The ladies had counted on my river experience and knowledge to lead them through the race. This was not a football size boya made of cut lumber on its way to the mill, rather a small balsa-raft, but what I had learned from the boya's river guide about reading the current and my experience in kayaking the Amazon River gave us an advantage.

As we proceeded, people would yell out giving us advice to move this way or that way. We would hold fast to our course. I showed the ladies how to identify the whirlpools hidden underwater that slowed the raft, to look for the current in the wind blown waves, and to read signs marked by flotsam. The current became our ally. When the other teams used muscle to pull them through the soft spots, we let the current carry us around. When the teams hugged the coast full of whirling water, we floated past in the smooth mid-channel flow. When the stream was swift, we took breaks; Sonja swam in the river and ate constantly like most vegetarians I have known, Claudine and Linda smoked, while I stretched my sore muscles.

That night the first team dropped out of the race, it was a domestic national team. We celebrated in the small community where we slept the first night. We had done better than anyone, including ourselves, had expected. By the end of the first day we were fifth of the ten competing foreign teams.

Day 2.
The Faint of Heart Need not Apply!!!


"The Great River Amazon Raft Race 2007 (The Faint of Heart Need not Apply!!)" The first line of the Amazon Rafting Club’s web page says it all, but most participants overlooked it until directed to it by Mike Collis, the event promoter, usually in a response to moans and groans.

On the second day, I went into the support boat looking for Linda, and to buy a cup of coffee, for none could be found in the remote native community where we spent the night amongst water buffalo. I found Linda in a bunkbed, dazed and in pain. The strain of paddling was in her muscles but showed in her face. She wanted to continue but her body wanted to surrender--she was tottering and trotting. I had led my teammates into a competition without any training, where even the trained teams were feeling the pain, and already one complete team had succumbed and several other individuals from different teams were unable to continue into the second day.
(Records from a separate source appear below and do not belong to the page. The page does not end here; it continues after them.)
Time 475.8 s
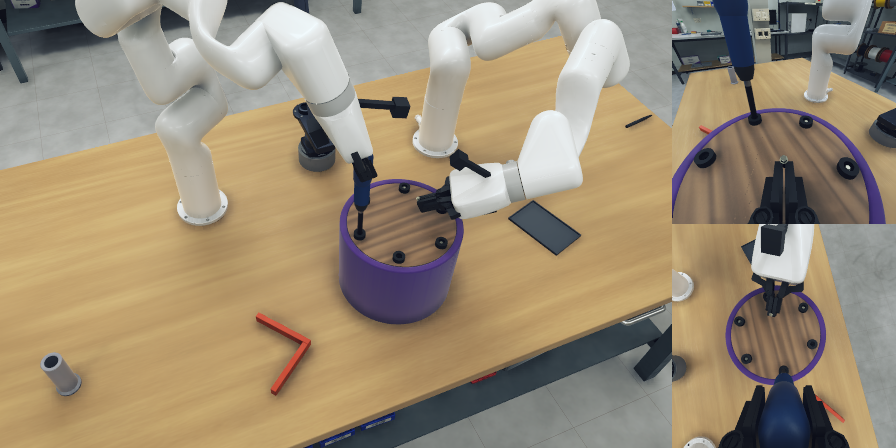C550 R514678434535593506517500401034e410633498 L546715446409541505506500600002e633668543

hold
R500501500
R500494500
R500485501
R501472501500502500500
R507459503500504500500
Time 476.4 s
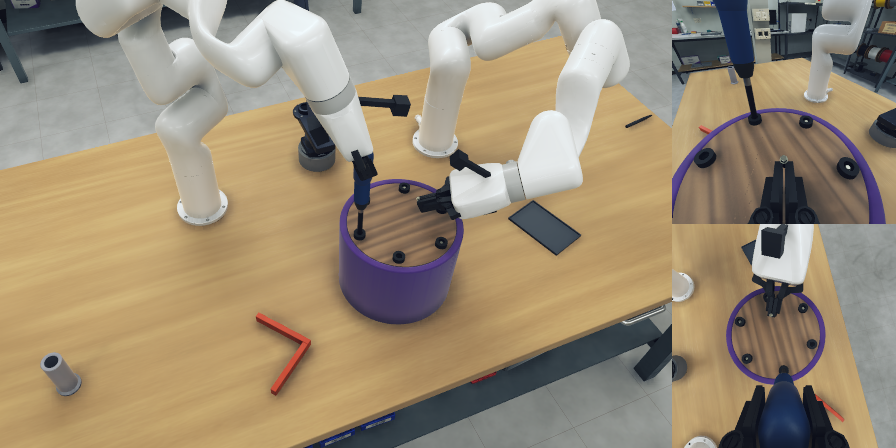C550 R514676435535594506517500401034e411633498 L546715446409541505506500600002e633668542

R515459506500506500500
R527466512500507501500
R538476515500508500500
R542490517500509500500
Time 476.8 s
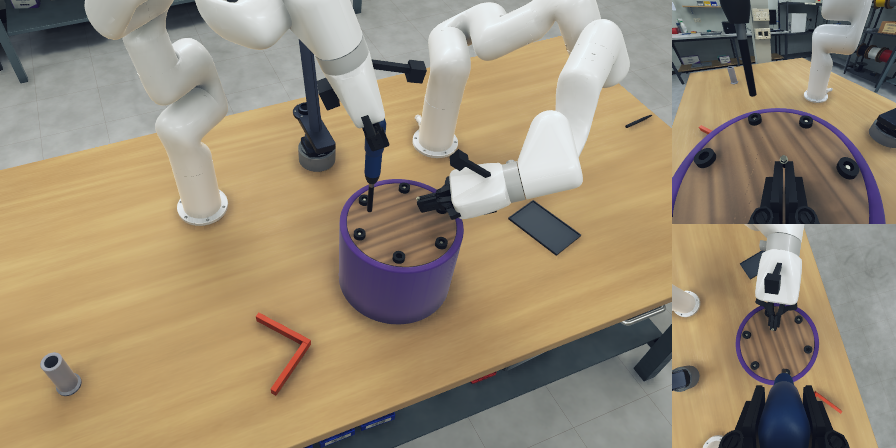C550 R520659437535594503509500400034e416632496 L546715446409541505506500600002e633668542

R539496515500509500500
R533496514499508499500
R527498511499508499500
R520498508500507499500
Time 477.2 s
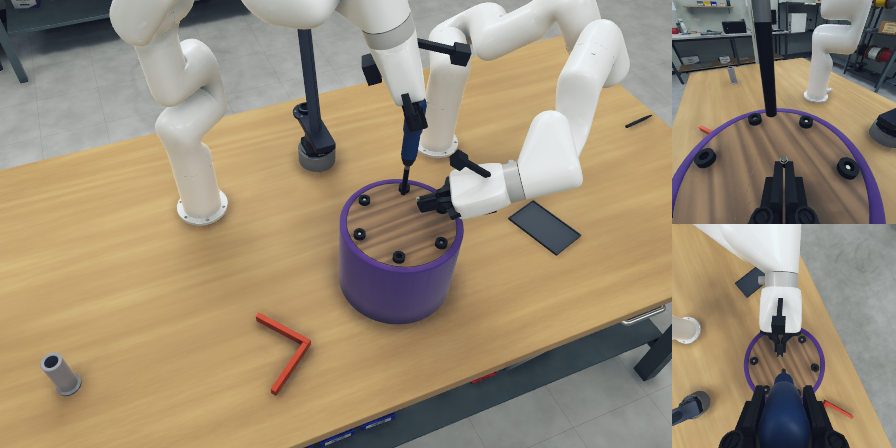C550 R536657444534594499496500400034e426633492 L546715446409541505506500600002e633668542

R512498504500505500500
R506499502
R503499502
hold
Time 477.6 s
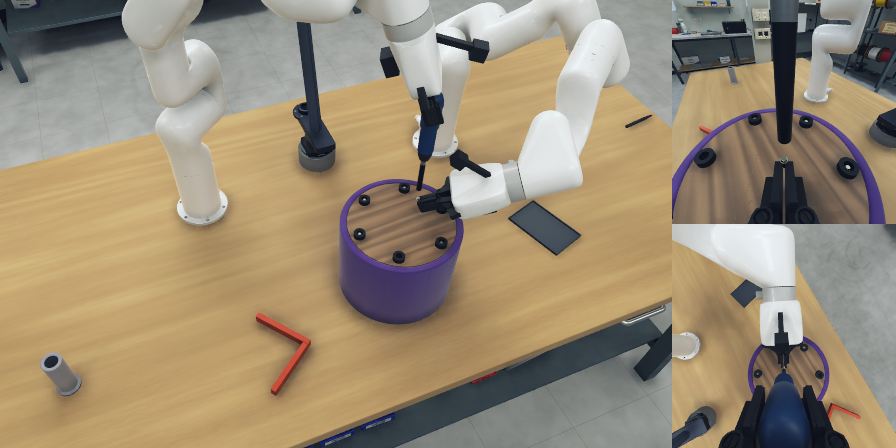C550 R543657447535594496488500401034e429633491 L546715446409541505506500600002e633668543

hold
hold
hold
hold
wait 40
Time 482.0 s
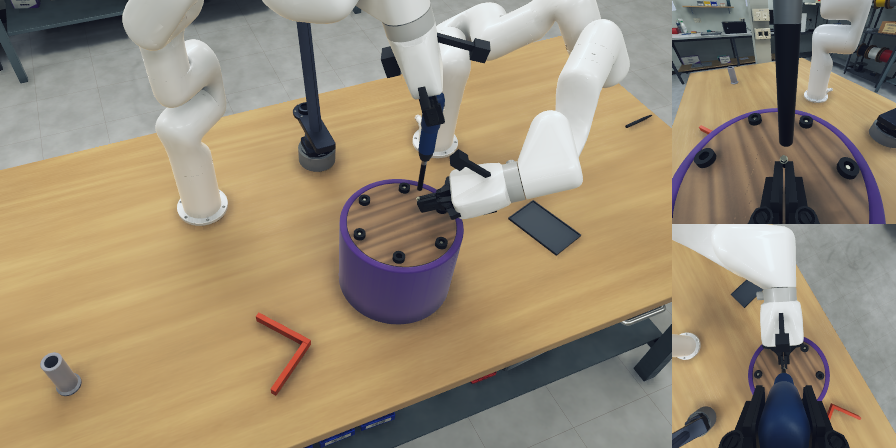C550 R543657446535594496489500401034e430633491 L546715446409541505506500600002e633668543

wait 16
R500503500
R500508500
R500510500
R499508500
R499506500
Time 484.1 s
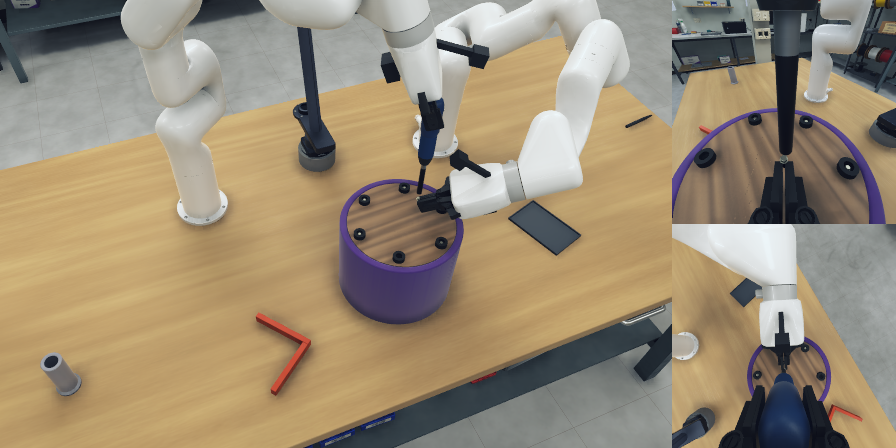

The minute we left Iquitos, the hardships began, at first annoying, then irritating, finally maddening. Everyone expects to endure the physical hardships of rowing and unconventional primitive crafts without any comforts to speak of. But many of the foreign participants were set back by the general disorganization that is typical of emerging cultures.

Linda thanked me for coming to get her that morning and for cheering her on. She had been the lucky one, for she had slept in a bed on the support boat. Sonja and Claudine slept at the football field in a tent we borrowed, and I slept in a hammock in an empty building. Most of the foreign teams slept on the boat and the Peruvians in the community on the cement and wood floors under mosquito netting.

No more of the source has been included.